The idea of alcohol producers being known for just one item is quickly becoming a thing of the past. Beverage companies is the preferred term, and while breweries adding spiritshard seltzer, soda and even coffee to their portfolios is more common, wine production has found a place as well.

“I had a natural interest in natural wine even before I was diagnosed with celiac disease,” says Ermatinger. “For us, adding a winery was not complicated. You go to breweries all the time and you’ll see red and white wines on the menu that are a total afterthought. I honestly do not understand why that is the case.”

Tasting room customers want choice. Not everyone drinks just beer or wine or spirits, and business owners want customers to feel comfortable. Offering a variety of products, especially when house-made, keeps people around longer and contributes more to the bottom line.

It also allows the companies to tell a story. For Ermatinger, it’s the use of Michigan-grown grapes crushed by foot or fermented via carbonic maceration.

Existing breweries have come to wine in several different ways, but most say their projects stemmed from an existing passion for the product, and a creative spirit.
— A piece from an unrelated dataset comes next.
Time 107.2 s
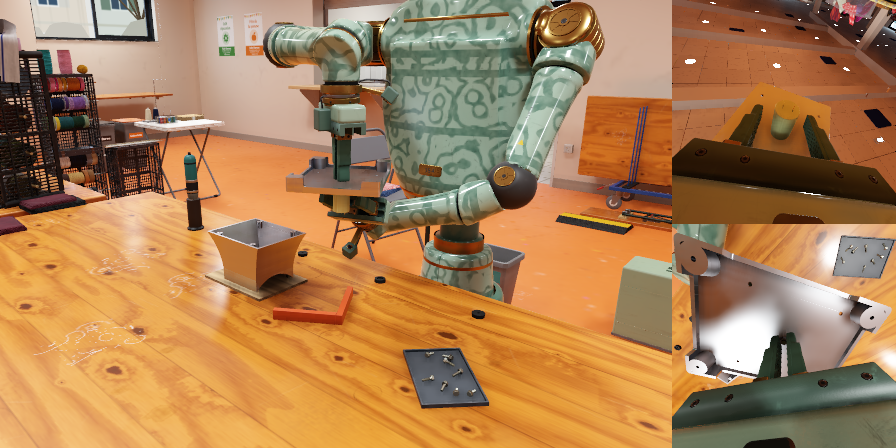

At Odell Brewing Company in Colorado, it was also about diversification. As the beer industry has grown in the U.S. over the last 20 years, breweries with a long history have sought new avenues to customers.

Odell launched the OBC Wine Project in June 2020 and recently opened a tasting room on the company’s Fort Collins campus. It currently has eight wines, including small-batch selections made from grapes harvested in Colorado, Oregon and Washington.

Some of OBC’s bottlings include a skin-contact Aromella aged in Friek beer barrels, a red blend fermented via carbonic maceration, and an off-dry blend of RieslingVignoles and Aromella, all sourced from Sauvage Spectrum Winery.

“We’re not experienced winemakers,” says Matthew Bailey, production manager at Odell Wine Project. “A few of us have backgrounds in wine, but not in a professional way. This came down to passion, experimentation and innovation.”